Altas temperaturas podem causar golpe de calor em felinos; água fresca, ambientes ventilados e atenção aos sinais ajudam a prevenir

Com a chegada de dias de calor intenso, típicos do verão brasileiro, especialistas alertam para os riscos que as altas temperaturas representam para os gatos. Quando os termômetros passam dos 35 °C, o bem-estar dos felinos fica ameaçado, já que eles têm dificuldade para regular a própria temperatura corporal e podem sofrer golpe de calor, uma condição grave que exige atendimento veterinário imediato.

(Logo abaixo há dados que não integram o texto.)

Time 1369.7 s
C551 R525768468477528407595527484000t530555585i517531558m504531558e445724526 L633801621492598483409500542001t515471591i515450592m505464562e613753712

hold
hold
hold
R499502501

De acordo com veterinários ouvidos pelo site de notícias Infobae, os gatos possuem mecanismos limitados para lidar com o calor. Eles transpiram apenas pelas almofadas das patas e pelo nariz, além de recorrerem ao hábito de se lamber para tentar se refrescar. Estarem ofegantes não é comum na espécie e, quando acontece, indica emergência. O pelo, ao contrário do que muitos imaginam, funciona como um isolante natural e ajuda a proteger contra queimaduras solares.

Alguns animais são mais vulneráveis, como gatos idosos, filhotes, aqueles com doenças pré-existentes e raças braquicefálicas, como o persa. Fatores ambientais também agravam o risco, entre eles a falta de água fresca, ambientes pouco ventilados, exposição direta ao sol e permanência em locais fechados.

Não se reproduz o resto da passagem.